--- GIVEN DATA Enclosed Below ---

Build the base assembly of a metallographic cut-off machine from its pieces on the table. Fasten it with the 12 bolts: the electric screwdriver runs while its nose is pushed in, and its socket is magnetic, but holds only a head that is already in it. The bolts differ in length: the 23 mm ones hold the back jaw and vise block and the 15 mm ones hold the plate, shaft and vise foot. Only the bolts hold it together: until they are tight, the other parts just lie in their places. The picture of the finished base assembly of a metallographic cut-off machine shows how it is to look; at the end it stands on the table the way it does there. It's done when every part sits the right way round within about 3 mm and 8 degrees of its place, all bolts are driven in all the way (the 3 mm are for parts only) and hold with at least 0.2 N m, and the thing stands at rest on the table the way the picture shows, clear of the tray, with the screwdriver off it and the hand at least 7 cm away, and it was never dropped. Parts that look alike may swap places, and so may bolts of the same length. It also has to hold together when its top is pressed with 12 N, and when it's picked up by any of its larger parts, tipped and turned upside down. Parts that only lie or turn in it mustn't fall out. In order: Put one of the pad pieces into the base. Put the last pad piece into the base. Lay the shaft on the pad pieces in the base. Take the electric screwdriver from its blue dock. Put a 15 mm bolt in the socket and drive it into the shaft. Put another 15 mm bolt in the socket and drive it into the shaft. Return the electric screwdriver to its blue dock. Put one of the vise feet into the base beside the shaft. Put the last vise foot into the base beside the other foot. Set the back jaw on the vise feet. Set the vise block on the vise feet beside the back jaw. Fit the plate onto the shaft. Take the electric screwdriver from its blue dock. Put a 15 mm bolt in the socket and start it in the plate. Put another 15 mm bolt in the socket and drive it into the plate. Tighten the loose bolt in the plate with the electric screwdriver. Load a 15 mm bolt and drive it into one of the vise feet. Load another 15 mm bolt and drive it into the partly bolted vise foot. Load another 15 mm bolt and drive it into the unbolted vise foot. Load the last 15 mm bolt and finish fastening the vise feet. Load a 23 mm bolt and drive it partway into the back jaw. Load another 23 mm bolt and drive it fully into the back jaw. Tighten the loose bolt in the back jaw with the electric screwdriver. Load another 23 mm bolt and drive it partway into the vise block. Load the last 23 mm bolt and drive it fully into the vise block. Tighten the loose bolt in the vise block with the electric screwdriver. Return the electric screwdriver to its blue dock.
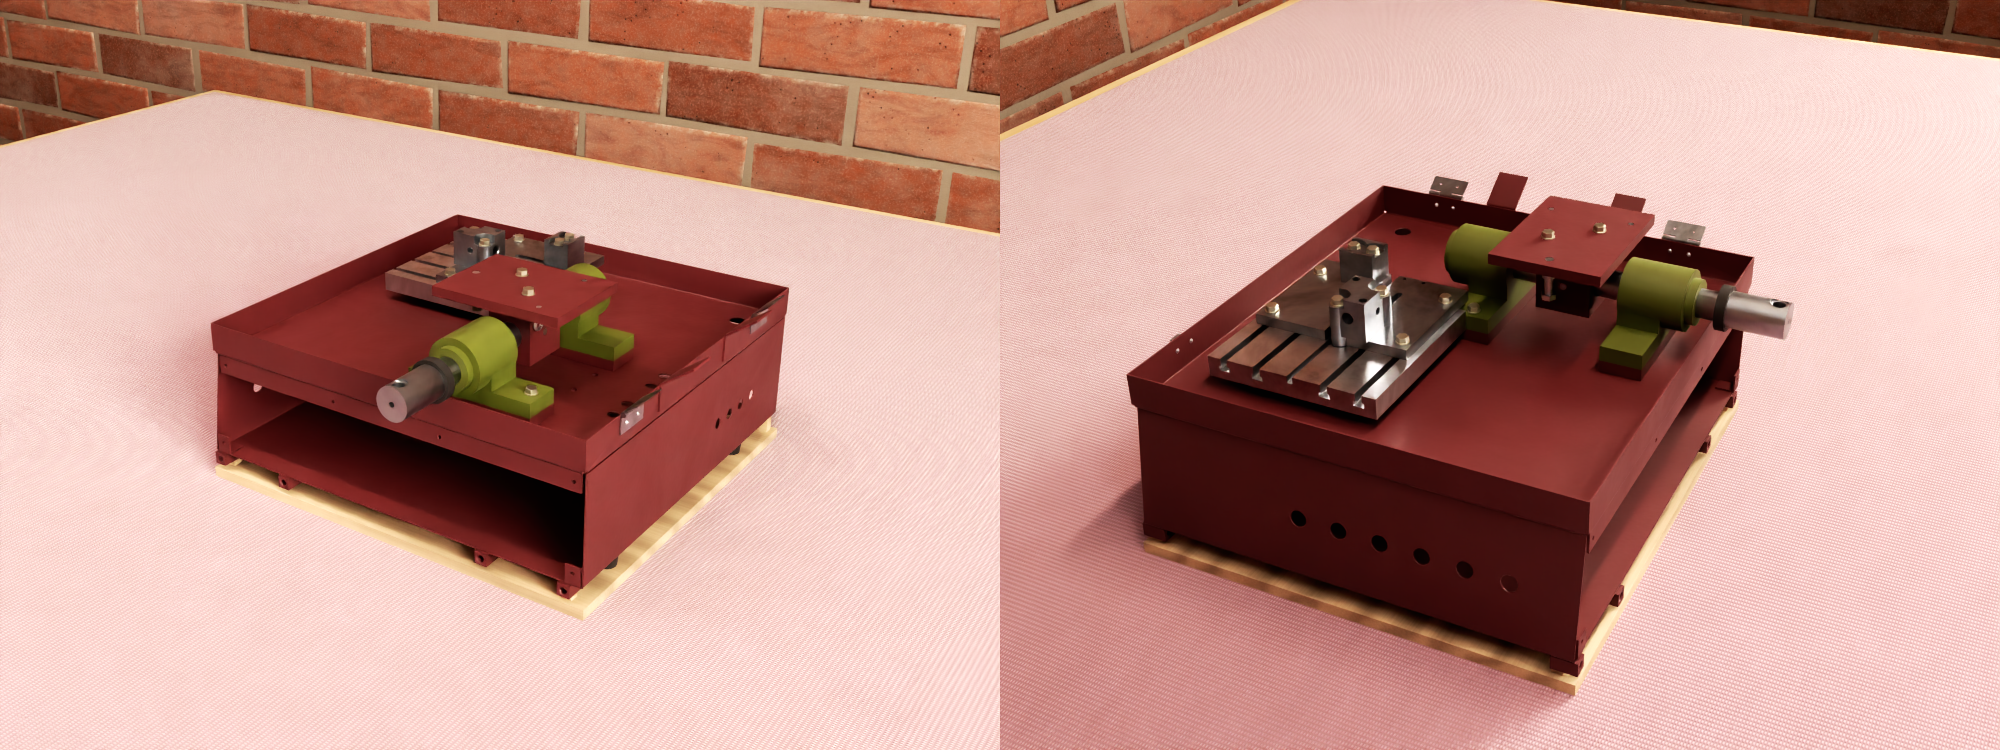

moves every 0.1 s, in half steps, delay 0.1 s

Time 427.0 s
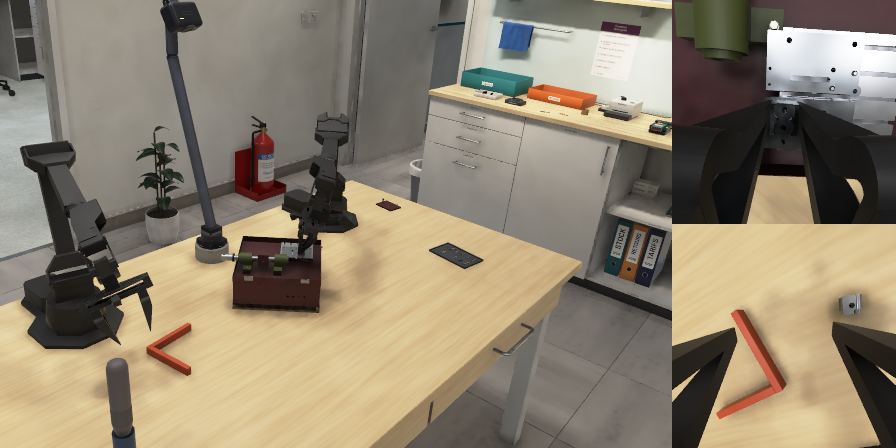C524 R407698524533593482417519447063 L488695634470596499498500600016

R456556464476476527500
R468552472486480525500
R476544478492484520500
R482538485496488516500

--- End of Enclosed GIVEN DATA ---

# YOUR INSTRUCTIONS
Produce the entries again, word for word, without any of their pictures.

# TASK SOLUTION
Build the base assembly of a metallographic cut-off machine from its pieces on the table. Fasten it with the 12 bolts: the electric screwdriver runs while its nose is pushed in, and its socket is magnetic, but holds only a head that is already in it. The bolts differ in length: the 23 mm ones hold the back jaw and vise block and the 15 mm ones hold the plate, shaft and vise foot. Only the bolts hold it together: until they are tight, the other parts just lie in their places. The picture of the finished base assembly of a metallographic cut-off machine shows how it is to look; at the end it stands on the table the way it does there. It's done when every part sits the right way round within about 3 mm and 8 degrees of its place, all bolts are driven in all the way (the 3 mm are for parts only) and hold with at least 0.2 N m, and the thing stands at rest on the table the way the picture shows, clear of the tray, with the screwdriver off it and the hand at least 7 cm away, and it was never dropped. Parts that look alike may swap places, and so may bolts of the same length. It also has to hold together when its top is pressed with 12 N, and when it's picked up by any of its larger parts, tipped and turned upside down. Parts that only lie or turn in it mustn't fall out. In order: Put one of the pad pieces into the base. Put the last pad piece into the base. Lay the shaft on the pad pieces in the base. Take the electric screwdriver from its blue dock. Put a 15 mm bolt in the socket and drive it into the shaft. Put another 15 mm bolt in the socket and drive it into the shaft. Return the electric screwdriver to its blue dock. Put one of the vise feet into the base beside the shaft. Put the last vise foot into the base beside the other foot. Set the back jaw on the vise feet. Set the vise block on the vise feet beside the back jaw. Fit the plate onto the shaft. Take the electric screwdriver from its blue dock. Put a 15 mm bolt in the socket and start it in the plate. Put another 15 mm bolt in the socket and drive it into the plate. Tighten the loose bolt in the plate with the electric screwdriver. Load a 15 mm bolt and drive it into one of the vise feet. Load another 15 mm bolt and drive it into the partly bolted vise foot. Load another 15 mm bolt and drive it into the unbolted vise foot. Load the last 15 mm bolt and finish fastening the vise feet. Load a 23 mm bolt and drive it partway into the back jaw. Load another 23 mm bolt and drive it fully into the back jaw. Tighten the loose bolt in the back jaw with the electric screwdriver. Load another 23 mm bolt and drive it partway into the vise block. Load the last 23 mm bolt and drive it fully into the vise block. Tighten the loose bolt in the vise block with the electric screwdriver. Return the electric screwdriver to its blue dock.

moves every 0.1 s, in half steps, delay 0.1 s

Time 427.0 s
C524 R407698524533593482417519447063 L488695634470596499498500600016

R456556464476476527500
R468552472486480525500
R476544478492484520500
R482538485496488516500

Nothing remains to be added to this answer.